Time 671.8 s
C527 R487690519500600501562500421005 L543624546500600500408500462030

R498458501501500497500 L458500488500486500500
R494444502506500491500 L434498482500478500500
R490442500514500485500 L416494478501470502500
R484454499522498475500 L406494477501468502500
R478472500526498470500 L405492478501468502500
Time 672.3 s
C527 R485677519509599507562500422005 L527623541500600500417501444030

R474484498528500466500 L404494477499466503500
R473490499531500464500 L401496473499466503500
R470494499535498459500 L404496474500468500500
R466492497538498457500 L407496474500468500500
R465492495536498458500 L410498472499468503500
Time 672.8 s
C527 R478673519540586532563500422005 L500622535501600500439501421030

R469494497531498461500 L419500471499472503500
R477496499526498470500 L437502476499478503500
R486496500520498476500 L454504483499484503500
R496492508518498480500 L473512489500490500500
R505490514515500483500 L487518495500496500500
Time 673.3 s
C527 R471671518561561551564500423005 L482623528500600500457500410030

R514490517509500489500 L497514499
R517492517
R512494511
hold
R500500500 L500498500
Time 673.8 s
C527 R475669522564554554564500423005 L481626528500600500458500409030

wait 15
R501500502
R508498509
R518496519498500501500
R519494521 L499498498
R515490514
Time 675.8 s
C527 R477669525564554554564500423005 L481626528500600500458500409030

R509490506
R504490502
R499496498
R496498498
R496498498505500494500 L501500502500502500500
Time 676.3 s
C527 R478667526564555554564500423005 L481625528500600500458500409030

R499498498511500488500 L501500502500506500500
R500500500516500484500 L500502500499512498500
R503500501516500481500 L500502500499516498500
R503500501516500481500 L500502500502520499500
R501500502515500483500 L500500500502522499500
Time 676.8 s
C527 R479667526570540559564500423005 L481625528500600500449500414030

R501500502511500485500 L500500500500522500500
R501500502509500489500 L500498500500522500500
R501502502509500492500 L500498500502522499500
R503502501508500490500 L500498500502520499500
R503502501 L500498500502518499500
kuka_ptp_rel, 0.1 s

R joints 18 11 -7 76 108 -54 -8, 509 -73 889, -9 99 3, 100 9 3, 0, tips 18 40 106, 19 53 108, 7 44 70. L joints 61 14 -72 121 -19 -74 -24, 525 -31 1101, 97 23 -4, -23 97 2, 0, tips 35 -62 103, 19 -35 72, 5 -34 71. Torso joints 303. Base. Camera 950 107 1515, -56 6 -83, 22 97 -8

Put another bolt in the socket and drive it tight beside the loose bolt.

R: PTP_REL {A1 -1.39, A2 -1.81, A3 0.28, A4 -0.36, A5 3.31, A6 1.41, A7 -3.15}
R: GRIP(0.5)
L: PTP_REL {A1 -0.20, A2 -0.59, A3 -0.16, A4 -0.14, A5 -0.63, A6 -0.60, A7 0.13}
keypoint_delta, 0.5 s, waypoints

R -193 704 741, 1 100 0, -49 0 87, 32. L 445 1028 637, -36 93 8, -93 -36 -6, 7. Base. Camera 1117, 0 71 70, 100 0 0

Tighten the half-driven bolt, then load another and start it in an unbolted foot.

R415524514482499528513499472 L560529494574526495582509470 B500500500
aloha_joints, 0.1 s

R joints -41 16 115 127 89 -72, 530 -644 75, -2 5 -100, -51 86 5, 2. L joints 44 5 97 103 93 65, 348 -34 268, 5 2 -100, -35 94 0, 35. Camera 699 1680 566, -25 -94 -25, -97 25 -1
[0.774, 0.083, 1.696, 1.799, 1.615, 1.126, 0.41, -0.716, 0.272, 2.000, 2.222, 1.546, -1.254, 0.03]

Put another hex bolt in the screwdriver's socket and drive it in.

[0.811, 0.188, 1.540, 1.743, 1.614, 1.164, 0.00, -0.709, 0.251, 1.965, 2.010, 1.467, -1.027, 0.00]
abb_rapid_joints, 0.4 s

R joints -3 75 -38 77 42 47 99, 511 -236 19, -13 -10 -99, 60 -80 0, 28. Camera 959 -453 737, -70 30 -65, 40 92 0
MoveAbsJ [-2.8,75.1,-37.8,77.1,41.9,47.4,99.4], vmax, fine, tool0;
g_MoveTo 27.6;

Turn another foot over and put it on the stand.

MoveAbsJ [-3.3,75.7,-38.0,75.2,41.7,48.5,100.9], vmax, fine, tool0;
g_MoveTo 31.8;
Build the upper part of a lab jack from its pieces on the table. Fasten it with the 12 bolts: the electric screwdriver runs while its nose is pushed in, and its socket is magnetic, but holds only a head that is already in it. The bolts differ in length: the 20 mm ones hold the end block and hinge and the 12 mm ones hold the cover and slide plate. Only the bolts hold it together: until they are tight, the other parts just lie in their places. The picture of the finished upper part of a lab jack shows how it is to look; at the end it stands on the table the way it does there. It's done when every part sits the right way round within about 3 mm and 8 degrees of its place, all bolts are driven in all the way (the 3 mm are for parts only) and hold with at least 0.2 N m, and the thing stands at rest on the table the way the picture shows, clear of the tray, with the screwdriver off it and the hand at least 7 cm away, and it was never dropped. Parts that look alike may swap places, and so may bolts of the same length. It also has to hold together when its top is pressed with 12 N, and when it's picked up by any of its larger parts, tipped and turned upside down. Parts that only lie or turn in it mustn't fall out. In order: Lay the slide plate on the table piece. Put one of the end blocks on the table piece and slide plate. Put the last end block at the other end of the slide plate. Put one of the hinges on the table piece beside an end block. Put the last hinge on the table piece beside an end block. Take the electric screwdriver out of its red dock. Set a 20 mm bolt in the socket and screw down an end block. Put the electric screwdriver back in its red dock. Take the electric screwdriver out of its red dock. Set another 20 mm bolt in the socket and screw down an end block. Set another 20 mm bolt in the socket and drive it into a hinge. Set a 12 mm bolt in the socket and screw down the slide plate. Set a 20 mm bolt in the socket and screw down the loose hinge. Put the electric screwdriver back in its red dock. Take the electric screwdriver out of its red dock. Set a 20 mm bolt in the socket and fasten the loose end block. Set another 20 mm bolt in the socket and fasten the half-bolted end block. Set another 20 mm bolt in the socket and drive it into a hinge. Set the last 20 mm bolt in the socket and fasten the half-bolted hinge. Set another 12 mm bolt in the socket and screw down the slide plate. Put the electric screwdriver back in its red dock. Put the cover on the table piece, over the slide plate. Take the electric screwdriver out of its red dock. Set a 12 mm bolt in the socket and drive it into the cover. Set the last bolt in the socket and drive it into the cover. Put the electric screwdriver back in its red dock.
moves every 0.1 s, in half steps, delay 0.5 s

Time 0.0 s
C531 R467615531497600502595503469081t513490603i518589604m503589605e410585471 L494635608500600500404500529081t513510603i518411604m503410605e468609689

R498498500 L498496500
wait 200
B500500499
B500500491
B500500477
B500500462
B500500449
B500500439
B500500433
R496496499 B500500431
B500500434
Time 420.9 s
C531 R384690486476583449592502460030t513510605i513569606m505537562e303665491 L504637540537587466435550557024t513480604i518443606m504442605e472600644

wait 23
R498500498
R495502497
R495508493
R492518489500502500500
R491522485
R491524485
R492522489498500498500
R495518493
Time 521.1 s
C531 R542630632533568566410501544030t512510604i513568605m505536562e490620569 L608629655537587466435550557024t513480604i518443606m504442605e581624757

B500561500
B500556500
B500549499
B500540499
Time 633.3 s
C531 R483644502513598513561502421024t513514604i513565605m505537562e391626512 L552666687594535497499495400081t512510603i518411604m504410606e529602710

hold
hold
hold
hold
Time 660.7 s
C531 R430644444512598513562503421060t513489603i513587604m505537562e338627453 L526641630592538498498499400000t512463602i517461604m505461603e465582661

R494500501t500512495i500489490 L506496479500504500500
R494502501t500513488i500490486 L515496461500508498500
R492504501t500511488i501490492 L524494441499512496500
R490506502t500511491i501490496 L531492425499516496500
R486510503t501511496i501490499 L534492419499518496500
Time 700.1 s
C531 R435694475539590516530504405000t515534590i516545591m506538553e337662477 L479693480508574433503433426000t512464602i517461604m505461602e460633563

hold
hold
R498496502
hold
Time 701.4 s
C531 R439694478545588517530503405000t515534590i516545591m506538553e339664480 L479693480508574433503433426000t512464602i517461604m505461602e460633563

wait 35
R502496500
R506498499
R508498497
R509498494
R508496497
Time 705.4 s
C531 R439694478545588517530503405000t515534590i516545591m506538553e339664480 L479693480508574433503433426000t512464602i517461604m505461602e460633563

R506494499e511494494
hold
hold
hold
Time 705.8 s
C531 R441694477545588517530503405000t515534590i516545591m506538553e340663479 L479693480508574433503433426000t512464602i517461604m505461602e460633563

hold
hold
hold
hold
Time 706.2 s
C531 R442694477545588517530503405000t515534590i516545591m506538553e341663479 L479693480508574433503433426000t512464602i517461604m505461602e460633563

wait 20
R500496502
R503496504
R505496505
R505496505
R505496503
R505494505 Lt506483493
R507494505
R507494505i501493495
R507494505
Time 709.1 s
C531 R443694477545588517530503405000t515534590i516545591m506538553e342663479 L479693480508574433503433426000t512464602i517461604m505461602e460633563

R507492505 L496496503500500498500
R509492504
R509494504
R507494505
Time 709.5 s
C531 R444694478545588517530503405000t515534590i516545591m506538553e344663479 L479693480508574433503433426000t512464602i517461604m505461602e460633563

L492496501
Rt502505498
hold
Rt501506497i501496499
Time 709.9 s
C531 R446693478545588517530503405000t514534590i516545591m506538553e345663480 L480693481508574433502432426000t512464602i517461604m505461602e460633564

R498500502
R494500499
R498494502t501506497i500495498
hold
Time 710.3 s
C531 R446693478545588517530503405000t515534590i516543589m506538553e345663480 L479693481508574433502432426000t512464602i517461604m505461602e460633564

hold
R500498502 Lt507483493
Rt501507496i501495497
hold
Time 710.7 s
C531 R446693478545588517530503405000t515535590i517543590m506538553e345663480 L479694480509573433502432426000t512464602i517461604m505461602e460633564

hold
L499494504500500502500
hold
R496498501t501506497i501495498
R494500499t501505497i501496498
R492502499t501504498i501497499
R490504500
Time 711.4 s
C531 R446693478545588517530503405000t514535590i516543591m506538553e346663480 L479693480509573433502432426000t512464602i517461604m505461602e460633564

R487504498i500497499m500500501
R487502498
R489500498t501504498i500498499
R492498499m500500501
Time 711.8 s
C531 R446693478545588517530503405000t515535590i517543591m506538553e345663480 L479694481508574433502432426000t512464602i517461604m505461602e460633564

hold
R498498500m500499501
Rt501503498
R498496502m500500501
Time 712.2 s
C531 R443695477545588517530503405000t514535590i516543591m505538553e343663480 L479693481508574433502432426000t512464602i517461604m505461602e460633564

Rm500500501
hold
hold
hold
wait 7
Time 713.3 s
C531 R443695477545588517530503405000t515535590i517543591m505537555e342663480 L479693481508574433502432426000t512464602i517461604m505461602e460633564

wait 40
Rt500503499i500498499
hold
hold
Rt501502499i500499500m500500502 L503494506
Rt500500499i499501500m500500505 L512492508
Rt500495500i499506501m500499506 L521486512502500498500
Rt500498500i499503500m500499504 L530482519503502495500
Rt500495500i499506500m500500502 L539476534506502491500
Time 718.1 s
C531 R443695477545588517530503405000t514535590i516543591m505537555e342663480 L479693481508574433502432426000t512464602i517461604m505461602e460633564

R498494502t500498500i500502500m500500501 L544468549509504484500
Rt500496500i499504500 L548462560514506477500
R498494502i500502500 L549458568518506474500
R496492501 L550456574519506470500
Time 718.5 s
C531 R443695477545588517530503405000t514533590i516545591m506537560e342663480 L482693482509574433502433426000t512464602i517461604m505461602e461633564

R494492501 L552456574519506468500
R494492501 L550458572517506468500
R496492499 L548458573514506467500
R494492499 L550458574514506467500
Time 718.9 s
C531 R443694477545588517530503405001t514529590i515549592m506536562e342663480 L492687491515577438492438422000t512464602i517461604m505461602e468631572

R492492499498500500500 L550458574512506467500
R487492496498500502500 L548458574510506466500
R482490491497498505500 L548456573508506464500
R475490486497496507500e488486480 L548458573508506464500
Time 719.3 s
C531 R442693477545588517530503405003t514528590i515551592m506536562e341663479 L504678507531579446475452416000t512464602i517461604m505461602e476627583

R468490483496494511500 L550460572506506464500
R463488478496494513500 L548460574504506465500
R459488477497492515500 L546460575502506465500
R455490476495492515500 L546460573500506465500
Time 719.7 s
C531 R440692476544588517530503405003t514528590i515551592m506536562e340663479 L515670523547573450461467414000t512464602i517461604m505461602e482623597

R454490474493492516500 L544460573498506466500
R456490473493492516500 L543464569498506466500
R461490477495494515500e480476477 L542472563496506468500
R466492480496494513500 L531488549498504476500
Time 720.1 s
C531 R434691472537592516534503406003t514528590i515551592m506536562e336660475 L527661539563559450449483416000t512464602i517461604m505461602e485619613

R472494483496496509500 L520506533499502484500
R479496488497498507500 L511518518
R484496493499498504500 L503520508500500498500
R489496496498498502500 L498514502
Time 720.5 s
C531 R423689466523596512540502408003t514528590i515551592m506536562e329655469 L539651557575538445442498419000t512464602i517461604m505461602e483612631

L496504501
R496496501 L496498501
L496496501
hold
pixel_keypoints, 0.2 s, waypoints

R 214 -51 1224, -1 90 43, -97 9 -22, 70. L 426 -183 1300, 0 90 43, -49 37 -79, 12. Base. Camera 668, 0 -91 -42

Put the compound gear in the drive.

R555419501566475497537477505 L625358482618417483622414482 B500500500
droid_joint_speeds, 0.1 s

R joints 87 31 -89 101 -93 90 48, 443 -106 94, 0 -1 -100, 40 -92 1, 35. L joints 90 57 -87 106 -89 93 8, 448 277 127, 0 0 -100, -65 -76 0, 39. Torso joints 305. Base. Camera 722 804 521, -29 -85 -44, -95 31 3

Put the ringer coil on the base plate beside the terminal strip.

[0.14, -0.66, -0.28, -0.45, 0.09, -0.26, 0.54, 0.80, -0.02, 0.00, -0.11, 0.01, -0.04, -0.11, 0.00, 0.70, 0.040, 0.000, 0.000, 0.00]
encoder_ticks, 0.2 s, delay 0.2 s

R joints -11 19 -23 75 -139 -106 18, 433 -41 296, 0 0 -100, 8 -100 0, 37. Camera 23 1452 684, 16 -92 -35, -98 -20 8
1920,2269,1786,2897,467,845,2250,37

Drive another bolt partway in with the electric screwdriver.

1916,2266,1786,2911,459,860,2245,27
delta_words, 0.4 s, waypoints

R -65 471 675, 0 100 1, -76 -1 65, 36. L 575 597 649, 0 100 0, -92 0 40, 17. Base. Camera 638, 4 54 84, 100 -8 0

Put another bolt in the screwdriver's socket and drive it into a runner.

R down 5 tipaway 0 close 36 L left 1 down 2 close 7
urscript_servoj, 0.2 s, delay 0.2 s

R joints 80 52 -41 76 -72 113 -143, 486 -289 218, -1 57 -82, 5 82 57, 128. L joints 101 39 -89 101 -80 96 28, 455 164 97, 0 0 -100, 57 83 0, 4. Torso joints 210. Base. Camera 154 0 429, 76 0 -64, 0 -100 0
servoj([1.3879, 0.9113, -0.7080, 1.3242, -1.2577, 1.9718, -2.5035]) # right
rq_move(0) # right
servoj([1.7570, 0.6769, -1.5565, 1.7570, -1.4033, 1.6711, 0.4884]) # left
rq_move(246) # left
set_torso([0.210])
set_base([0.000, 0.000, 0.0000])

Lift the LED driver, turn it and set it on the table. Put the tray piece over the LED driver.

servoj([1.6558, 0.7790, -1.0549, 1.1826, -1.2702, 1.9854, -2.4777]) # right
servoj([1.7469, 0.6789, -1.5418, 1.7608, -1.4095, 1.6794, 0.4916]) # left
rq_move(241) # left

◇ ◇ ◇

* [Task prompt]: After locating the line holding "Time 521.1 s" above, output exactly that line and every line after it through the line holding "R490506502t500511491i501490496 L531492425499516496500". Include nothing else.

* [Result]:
Time 521.1 s
C531 R542630632533568566410501544030t512510604i513568605m505536562e490620569 L608629655537587466435550557024t513480604i518443606m504442605e581624757

B500561500
B500556500
B500549499
B500540499
Time 633.3 s
C531 R483644502513598513561502421024t513514604i513565605m505537562e391626512 L552666687594535497499495400081t512510603i518411604m504410606e529602710

hold
hold
hold
hold
Time 660.7 s
C531 R430644444512598513562503421060t513489603i513587604m505537562e338627453 L526641630592538498498499400000t512463602i517461604m505461603e465582661

R494500501t500512495i500489490 L506496479500504500500
R494502501t500513488i500490486 L515496461500508498500
R492504501t500511488i501490492 L524494441499512496500
R490506502t500511491i501490496 L531492425499516496500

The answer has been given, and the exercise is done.